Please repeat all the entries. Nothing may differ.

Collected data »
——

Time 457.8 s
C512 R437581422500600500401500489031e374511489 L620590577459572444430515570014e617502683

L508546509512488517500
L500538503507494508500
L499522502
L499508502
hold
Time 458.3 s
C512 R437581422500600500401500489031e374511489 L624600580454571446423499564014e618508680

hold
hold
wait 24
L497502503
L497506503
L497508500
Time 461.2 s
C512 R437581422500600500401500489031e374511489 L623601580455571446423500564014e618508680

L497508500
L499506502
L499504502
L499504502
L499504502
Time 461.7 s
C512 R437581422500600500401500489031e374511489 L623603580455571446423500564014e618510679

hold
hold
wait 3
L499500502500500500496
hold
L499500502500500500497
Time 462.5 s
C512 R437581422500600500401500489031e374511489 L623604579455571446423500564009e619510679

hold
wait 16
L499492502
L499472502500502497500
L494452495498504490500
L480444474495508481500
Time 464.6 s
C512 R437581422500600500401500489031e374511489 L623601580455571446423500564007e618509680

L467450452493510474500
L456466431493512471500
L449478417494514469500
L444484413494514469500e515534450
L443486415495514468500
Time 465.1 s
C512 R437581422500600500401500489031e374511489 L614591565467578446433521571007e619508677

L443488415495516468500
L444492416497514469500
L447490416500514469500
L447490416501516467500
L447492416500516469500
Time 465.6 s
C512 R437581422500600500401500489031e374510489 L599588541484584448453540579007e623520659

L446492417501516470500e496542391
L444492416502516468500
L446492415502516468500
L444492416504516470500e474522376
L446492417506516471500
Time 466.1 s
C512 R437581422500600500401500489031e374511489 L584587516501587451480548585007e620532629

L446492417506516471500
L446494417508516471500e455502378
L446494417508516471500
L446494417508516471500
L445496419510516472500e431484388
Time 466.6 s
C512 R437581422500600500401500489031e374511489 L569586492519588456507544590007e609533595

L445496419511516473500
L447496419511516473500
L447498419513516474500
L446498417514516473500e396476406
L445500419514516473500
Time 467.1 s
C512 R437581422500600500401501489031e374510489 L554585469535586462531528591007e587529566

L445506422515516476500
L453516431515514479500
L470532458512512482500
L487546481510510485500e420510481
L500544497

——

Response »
Time 457.8 s
C512 R437581422500600500401500489031e374511489 L620590577459572444430515570014e617502683

L508546509512488517500
L500538503507494508500
L499522502
L499508502
hold
Time 458.3 s
C512 R437581422500600500401500489031e374511489 L624600580454571446423499564014e618508680

hold
hold
wait 24
L497502503
L497506503
L497508500
Time 461.2 s
C512 R437581422500600500401500489031e374511489 L623601580455571446423500564014e618508680

L497508500
L499506502
L499504502
L499504502
L499504502
Time 461.7 s
C512 R437581422500600500401500489031e374511489 L623603580455571446423500564014e618510679

hold
hold
wait 3
L499500502500500500496
hold
L499500502500500500497
Time 462.5 s
C512 R437581422500600500401500489031e374511489 L623604579455571446423500564009e619510679

hold
wait 16
L499492502
L499472502500502497500
L494452495498504490500
L480444474495508481500
Time 464.6 s
C512 R437581422500600500401500489031e374511489 L623601580455571446423500564007e618509680

L467450452493510474500
L456466431493512471500
L449478417494514469500
L444484413494514469500e515534450
L443486415495514468500
Time 465.1 s
C512 R437581422500600500401500489031e374511489 L614591565467578446433521571007e619508677

L443488415495516468500
L444492416497514469500
L447490416500514469500
L447490416501516467500
L447492416500516469500
Time 465.6 s
C512 R437581422500600500401500489031e374510489 L599588541484584448453540579007e623520659

L446492417501516470500e496542391
L444492416502516468500
L446492415502516468500
L444492416504516470500e474522376
L446492417506516471500
Time 466.1 s
C512 R437581422500600500401500489031e374511489 L584587516501587451480548585007e620532629

L446492417506516471500
L446494417508516471500e455502378
L446494417508516471500
L446494417508516471500
L445496419510516472500e431484388
Time 466.6 s
C512 R437581422500600500401500489031e374511489 L569586492519588456507544590007e609533595

L445496419511516473500
L447496419511516473500
L447498419513516474500
L446498417514516473500e396476406
L445500419514516473500
Time 467.1 s
C512 R437581422500600500401501489031e374510489 L554585469535586462531528591007e587529566

L445506422515516476500
L453516431515514479500
L470532458512512482500
L487546481510510485500e420510481
L500544497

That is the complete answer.